Warning: this and the next couple of posts are written from the point
of view of a mathematician. The overall aim is to point out a
technical problem with the way variance reduction is done to decide
which of two bots is stronger and by how much. This problem is
unlikely to be important in practice, but is a problem if you want a
rigorous statistical result. My explanation of the proposed solution
(and perhaps of the problem) may well be comprehensible by, and of
interest to, only `boffins'.
Recently, most of the posts about comparing bots have concentrated on
money play, running long sessions to estimate one bots expectation
against the other. But if you want a definite result, there is a
problem with this, due to very large cubes. As is fairly well known,
the expectation may not even be defined, and, even more likely, the
variance is probably infinite.
This may sound like a purely theoretical problem, but it could well be
a practical one. For example, (and I don't know the details about
this), supposedly an earlier version of Jellyfish misunderstood some
backgame positions so badly that it would double from behind. In any
case, it's easy to imagine that there are very rare positions where
one of the bots doubles from behind, in a situation which is more or
less stable for several moves. If the other bot redoubles in this kind
of position, very rare large cubes can result. (I've known a human to
double when closed out, with his other 14 men on the 1 and 2 points, I
suppose because he was `ahead in the race'; if he'd had the courage
of his convictions, a very large cube could have resulted
while I was bringing my spares round the board.)
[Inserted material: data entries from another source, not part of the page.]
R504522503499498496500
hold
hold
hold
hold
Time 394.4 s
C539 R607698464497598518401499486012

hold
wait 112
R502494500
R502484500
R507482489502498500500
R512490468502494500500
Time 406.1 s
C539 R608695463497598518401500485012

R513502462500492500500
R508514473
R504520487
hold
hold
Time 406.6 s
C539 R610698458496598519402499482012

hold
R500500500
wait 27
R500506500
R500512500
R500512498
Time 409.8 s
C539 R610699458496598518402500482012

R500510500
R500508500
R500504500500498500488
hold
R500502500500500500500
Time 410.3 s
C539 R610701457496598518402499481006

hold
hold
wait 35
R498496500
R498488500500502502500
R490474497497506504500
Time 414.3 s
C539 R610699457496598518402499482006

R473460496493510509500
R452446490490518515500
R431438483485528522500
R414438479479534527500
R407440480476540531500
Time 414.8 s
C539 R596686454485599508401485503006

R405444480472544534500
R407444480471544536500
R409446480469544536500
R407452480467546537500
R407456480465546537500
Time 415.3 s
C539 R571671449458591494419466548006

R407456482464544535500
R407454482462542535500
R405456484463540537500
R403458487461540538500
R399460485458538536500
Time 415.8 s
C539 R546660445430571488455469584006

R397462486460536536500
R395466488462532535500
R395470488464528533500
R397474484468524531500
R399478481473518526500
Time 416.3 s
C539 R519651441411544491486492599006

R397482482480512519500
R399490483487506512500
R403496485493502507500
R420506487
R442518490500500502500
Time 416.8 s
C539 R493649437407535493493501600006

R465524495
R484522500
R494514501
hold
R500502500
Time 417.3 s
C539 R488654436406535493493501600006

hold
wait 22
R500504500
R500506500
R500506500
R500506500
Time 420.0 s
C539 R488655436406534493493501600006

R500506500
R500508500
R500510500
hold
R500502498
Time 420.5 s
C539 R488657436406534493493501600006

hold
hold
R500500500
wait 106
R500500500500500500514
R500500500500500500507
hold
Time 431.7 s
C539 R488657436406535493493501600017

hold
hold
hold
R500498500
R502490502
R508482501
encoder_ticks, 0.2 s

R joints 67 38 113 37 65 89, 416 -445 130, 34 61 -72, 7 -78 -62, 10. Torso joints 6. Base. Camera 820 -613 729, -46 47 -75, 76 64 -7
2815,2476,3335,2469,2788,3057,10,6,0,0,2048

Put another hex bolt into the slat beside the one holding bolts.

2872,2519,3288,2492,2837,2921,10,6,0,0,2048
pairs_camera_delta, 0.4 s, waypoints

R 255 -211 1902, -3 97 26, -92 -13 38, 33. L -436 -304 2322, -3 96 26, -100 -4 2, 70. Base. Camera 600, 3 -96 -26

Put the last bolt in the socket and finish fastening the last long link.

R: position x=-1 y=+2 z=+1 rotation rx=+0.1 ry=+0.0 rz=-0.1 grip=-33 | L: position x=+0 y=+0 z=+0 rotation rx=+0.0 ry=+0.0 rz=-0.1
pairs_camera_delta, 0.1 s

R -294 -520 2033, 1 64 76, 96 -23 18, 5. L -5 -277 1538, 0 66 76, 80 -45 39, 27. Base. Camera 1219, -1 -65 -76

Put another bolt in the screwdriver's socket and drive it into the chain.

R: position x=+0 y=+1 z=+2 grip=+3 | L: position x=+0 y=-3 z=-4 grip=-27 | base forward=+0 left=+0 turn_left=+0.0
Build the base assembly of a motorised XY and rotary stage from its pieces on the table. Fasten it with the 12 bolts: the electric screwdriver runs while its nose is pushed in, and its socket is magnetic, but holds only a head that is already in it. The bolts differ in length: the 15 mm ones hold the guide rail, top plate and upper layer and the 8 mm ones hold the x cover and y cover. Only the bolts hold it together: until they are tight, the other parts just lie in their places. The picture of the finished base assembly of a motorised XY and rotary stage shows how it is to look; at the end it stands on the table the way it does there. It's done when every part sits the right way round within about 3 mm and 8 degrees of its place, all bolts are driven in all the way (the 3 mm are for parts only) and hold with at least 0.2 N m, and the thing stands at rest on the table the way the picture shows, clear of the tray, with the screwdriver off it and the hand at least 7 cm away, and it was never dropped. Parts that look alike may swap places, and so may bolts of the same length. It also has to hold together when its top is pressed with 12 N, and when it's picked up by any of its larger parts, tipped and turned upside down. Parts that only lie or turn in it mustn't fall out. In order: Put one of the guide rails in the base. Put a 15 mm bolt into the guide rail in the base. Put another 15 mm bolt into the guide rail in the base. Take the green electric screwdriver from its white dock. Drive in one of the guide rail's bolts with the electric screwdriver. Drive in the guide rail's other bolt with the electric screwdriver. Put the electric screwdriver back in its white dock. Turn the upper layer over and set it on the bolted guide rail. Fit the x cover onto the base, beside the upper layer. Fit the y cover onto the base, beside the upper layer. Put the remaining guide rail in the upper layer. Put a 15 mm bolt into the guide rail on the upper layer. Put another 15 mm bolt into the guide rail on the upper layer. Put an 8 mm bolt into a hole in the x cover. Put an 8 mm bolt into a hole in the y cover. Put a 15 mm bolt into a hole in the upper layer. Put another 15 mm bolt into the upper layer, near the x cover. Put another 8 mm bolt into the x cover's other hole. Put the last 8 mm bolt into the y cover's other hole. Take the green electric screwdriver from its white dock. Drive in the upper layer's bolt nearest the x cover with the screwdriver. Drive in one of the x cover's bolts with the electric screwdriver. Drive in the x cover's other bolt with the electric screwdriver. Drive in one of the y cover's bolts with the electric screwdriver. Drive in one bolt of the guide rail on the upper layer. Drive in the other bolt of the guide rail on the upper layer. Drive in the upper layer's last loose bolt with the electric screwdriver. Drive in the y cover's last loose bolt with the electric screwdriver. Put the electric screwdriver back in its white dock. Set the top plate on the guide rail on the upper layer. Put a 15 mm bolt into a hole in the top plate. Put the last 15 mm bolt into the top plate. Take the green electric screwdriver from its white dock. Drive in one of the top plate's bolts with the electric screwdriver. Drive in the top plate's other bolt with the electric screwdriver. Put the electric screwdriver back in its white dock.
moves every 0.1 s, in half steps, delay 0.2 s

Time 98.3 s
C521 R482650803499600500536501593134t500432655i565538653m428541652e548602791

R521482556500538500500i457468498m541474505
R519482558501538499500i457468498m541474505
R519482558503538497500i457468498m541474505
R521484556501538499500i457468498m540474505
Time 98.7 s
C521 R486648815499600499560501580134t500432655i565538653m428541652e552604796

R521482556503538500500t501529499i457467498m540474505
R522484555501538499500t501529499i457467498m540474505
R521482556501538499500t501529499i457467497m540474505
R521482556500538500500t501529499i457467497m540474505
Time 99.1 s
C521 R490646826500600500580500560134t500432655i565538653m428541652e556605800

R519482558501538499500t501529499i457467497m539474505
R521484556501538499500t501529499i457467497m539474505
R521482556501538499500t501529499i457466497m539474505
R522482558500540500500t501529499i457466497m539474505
For good bots, such a position is obviously unusual, but how unusual,
and how do we know? If you have in total 5000 games between the bots,
say, and this hasn't occurred, then you can say it probably doesn't
happen on average in more than 1 in 1500 games, say:
If in the very long run it occurred 1 in 1500 times, there would
be a 96.4% chance it happened in 5000 games (.964=1exp(5000/1500)).
When it does happen, how high does the cube get? It could easily be
high enough to dominate other equity differences between the bots, and
certainly to throw off any variance estimate by a significant amount.
Ok  you might say, we'll just limit the cube, to 16 say, if both bots
have settings to play with limited cubes. Or you could say, we'll let
them play, but estimate `expected result in games without very large
cubes', if you're happy with that instead. But this isn't very
satisfactory: a bot that mostly wins a bit, but very rarely lets you
take 1024 points off it is not a good money player in the long run!
But, when it comes to variance reduction, there is still a problem:
you can't really tell what the variance is, because the rare large
cubes may bump it up, and you don't know how often they happen. E.g.,
a 16 point result every 1500 games adds more than .1 to the variance,
which (I guess from a recent post of Zare) is comparable with the
apparent variance after reduction.
Match play has a big advantage: the results are bounded: calling a
win/loss +1/1, we know the variance is at most 1. This makes it much
easier (possible) to formulate rigorous statistical tests to show with
a certain confidence that one bot is better than the other.

Ok, so for rigorous comparisons between bots it seems a good idea to
look at match play. But variance reduction is still needed: I'm going
to work in units of %mwc (match winning chance), and to subtract 50,
so all results will be changes in %mwc from the initial position. In
these terms, the result of a match from the first player's point of
view is +/ 50. Thus, the unreduced variance of a single result is
close to 2500 and standard deviation (sd) to 50%mwc. (I'll keep
talking about variance estimates, but quoting sd=sqrt(variance) for
the numbers, as these are more informative.)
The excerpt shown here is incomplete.